12.4.05

La domenica mattina alle otto Milano è strana, parecchio.
Innanzi tutto le macchine. Non ci sono. O meglio sono ferme parcheggiate. Milano senza auto in movimento la si vede a stento nei giorni di blocco del traffico.
Poi la gente. Salgo in metropolitana e per un attimo rimango perplessa, sul vagone solo gente in calzoncini, maglietta e scarpe da giinastica. Le ragazze magari in fuseaux e kway, che si sa, siamo più freddolose. Poi ricordo: non è un film di fantascienza in cui l'umanità si è trasformata in un branco di pericolosi maratoneti, è solo che c'è la stramilano. Mi tranquillizzo che io e la maratona non andiamo d'accordo, nemmeno io e la corsetta leggera a dirla tutta.
Cambio metropolitana, sulla rossa altra umanità ed io continuo ad essere il soggetto difforme. Un vagone di persone con sacchettoni e valigie, tratti slavi, occhi e capelli chiari, abbigliamento un po' retrò, qualche donna con il fazzoletto in testa. Parlano una lingua che non capisco, ma decido essere russo. Il perché la rossa in direzione molino dorino sia piena di russi con sacchetti e valigie però non riesco ad indovinarlo. Scendo a lampugnano con la mia perplessità.
In macchina crollo addormentata appena imbocchiamo la A4 e mi sveglio un'ora dopo al casello di Verona.
A Verona c'è vinitaly, ma purtroppo non sono qui per questo, anche se poi la mia giornata è tutt'altro che noiosa.
Verona è bella. Anche con il vento e il freddo pungente. Passeggiamo per un paio d'ore, troviamo anche il balcone di Romeo e Giulietta e il trash che lo accompagna: migliaia di chewing gum attaccati alla facciata a cui gli "innamorati" zoticoni attaccano foglietti con promesse d'amore eterno che si scioglieranno alla prima pioggia( i foglietti, le promesse si spera durino di più).
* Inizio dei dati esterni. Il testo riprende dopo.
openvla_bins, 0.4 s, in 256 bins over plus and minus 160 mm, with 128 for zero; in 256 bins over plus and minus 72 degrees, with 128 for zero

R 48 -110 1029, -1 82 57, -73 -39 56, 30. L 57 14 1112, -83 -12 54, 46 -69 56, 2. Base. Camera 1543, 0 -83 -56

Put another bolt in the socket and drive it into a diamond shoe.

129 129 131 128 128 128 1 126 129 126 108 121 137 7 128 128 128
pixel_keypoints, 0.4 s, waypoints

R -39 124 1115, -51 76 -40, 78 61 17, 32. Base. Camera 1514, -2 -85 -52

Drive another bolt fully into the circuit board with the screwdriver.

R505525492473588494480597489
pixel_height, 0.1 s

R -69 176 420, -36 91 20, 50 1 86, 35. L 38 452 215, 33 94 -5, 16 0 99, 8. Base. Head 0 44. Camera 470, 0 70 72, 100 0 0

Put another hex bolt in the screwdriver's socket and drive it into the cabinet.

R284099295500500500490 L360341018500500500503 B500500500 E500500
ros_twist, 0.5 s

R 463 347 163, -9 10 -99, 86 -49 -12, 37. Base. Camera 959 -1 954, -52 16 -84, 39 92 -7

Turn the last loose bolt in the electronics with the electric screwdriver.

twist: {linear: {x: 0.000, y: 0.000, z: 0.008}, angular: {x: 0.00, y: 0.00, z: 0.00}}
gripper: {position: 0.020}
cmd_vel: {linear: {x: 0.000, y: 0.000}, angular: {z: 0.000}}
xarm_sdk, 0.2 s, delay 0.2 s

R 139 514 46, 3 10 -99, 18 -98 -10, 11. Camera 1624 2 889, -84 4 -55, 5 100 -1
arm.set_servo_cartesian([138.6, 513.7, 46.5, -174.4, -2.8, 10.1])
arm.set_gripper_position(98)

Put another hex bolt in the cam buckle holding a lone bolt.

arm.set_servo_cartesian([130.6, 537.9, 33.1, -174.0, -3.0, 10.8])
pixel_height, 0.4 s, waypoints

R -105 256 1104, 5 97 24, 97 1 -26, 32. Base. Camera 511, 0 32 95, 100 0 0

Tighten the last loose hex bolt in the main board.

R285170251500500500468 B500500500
Vediamo il duomo dal fondo della navata che la messa sta per cominciare: è tutto affrescato e pieno di marmi rosa, comunica uno strano senso di calore che in generale è difficile trovare in una chiesa.
L'arena non riusciamo a raggiungerla, troppo lontana per un giro a piedi e senza cartina.

La sfilata è una collaborazione fra due associazioni che si occupano di diffusione e integrazione della cultura africana in Italia. Quando arriviamo le ragazze di Verona sono tutte in cucina a preparare la cena per la serata africana.
Rabia è marocchina e va in giro con il foulard che le copre i capelli, che tiene raccolti in una crocchia. E' timida e sovraintende i preparativi culinari con discrezione.
Più tardi nel pomeriggio ci raggiunge alla prova abiti : sfilerà anche lei. Nel camerino toglie il foulard per provare i vestiti, scioglie la crocchia ed ha una coda di cavallo lunghissima e di un bel castano scuro. Se al primo giro sfila con il capo coperto, alle uscite successive poi, mostra i capelli nonostante la presenza di innumerevoli uomini fra il pubblico. Fa quasi tenerezza nel suo tentativo di conciliare la tradizione che la vuole schiva e nascosta, con la voglia di mostrare la sua femminilità.
Per il resto quindici e passa donne in una stanza con decine di vestiti da provare e il trucco da fare è sempre uno scenario che varia fra lo studio sociologico e il film dell'orrore. Il senso critico alle volte sembra sparire, se il completo è bello, ma i pantaloni a zampa sono più lunghi delle tue gambe di almeno 15 cm forse è meglio che cerchi un altro abito da indossare.
Comunque alla fine nonostante l'ordine di uscita degli abiti saltato e il panico serpeggiante dei cambi d'abito al volo la sfilata è uscita bene.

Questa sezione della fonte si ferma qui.